Department of Hematology and Oncology, Research Institute for Radiation Biology and Medicine, Hiroshima University, 1-2-3 Kasumi, Minami-ku, Hiroshima, 734-8553, Japan.
Int J Hematol. 2012 Aug;96(2):194-9. doi: 10.1007/s12185-012-1138-2. Epub 2012 Jul 15.
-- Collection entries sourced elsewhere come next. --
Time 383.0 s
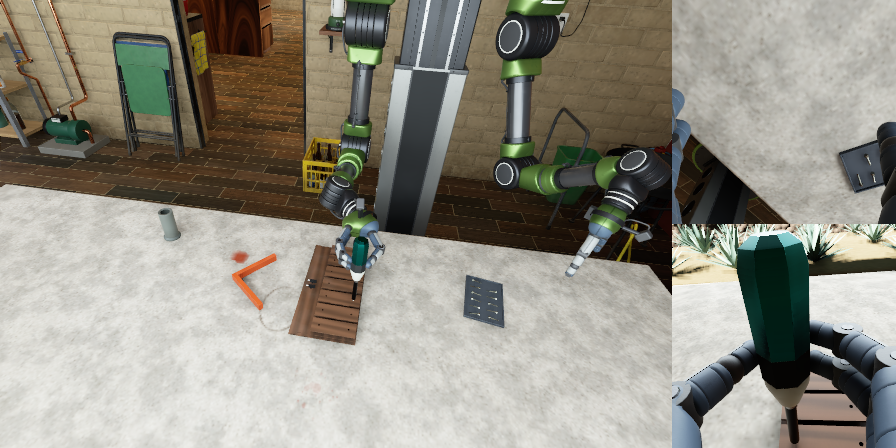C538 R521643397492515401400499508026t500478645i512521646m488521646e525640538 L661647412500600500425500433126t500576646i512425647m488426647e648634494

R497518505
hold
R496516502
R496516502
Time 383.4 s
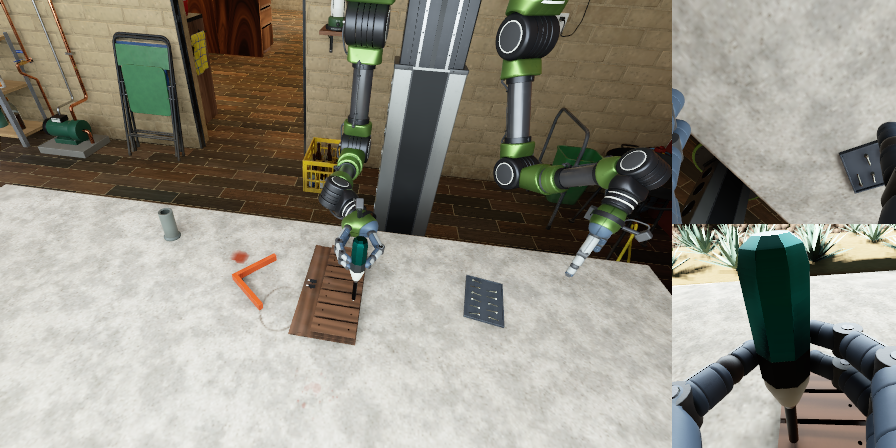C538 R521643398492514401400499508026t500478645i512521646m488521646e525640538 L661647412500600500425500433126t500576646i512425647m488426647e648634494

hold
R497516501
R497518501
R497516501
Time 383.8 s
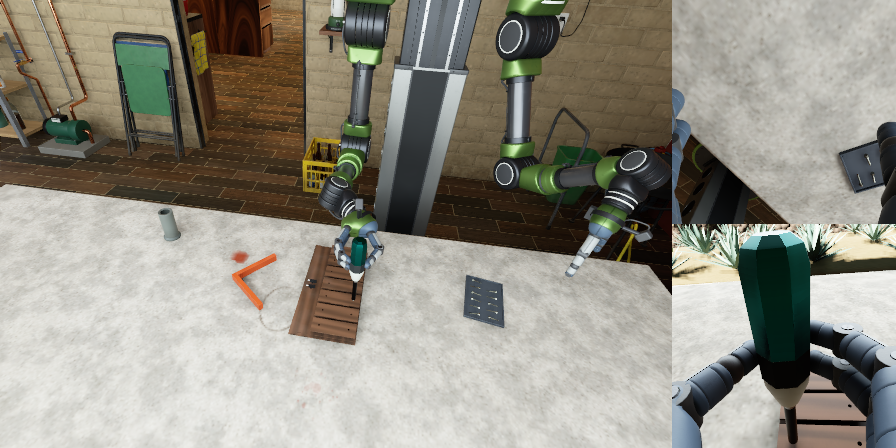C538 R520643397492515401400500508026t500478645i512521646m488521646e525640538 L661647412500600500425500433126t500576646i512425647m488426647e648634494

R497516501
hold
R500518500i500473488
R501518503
Dasatinib, a tyrosine kinase inhibitor, has a reduced plasma half-life and a more extensive inhibition profile, including targeting of Src family kinases. We monitored the peripheral blood count and the serum concentration of dasatinib over time. Interestingly, we found a transient fluctuation of blood cells, which correlated with the dasatinib level. The peripheral blood count before intake of dasatinib was compared with counts measured 2 h later in blood samples from 23 patients. Total white blood cells (WBCs) increased by 2,186 ± 1,960/μL from baseline (P = 0.00002), whereas platelets decreased from a baseline of 185 ± 47 × 10(3)/μL to 164 ± 52 × 10(3)/μL (P = 0.0007). Similar phenomena were not observed in patients treated with imatinib or nilotinib. In addition, in contrast to imatinib, dasatinib strongly attenuated the expression of CD18, CD62P and CD63 by blood cells both in vivo and in vitro. These results suggest that this drug may influence the distribution of blood cells in vivo by regulating its specific adhesion molecule expression on blood cells.
达沙替尼是一种酪氨酸激酶抑制剂,其血浆半衰期较短,抑制谱更广,包括针对Src 家族激酶。我们监测了达沙替尼的外周血计数和血清浓度随时间的变化。有趣的是,我们发现血细胞有短暂的波动,与达沙替尼水平相关。我们比较了 23 名患者在服用达沙替尼前的外周血计数与服药后 2 小时的血样中的计数。总白细胞(WBC)从基线增加了 2186 ± 1960/μL(P = 0.00002),而血小板从基线的 185 ± 47×10(3)/μL 降至 164 ± 52×10(3)/μL(P = 0.0007)。接受伊马替尼或尼洛替尼治疗的患者未观察到类似现象。此外,与伊马替尼不同,达沙替尼在体内和体外均强烈抑制血液细胞上 CD18、CD62P 和 CD63 的表达。这些结果表明,该药物可能通过调节其在血液细胞上的特定黏附分子表达来影响体内血细胞的分布。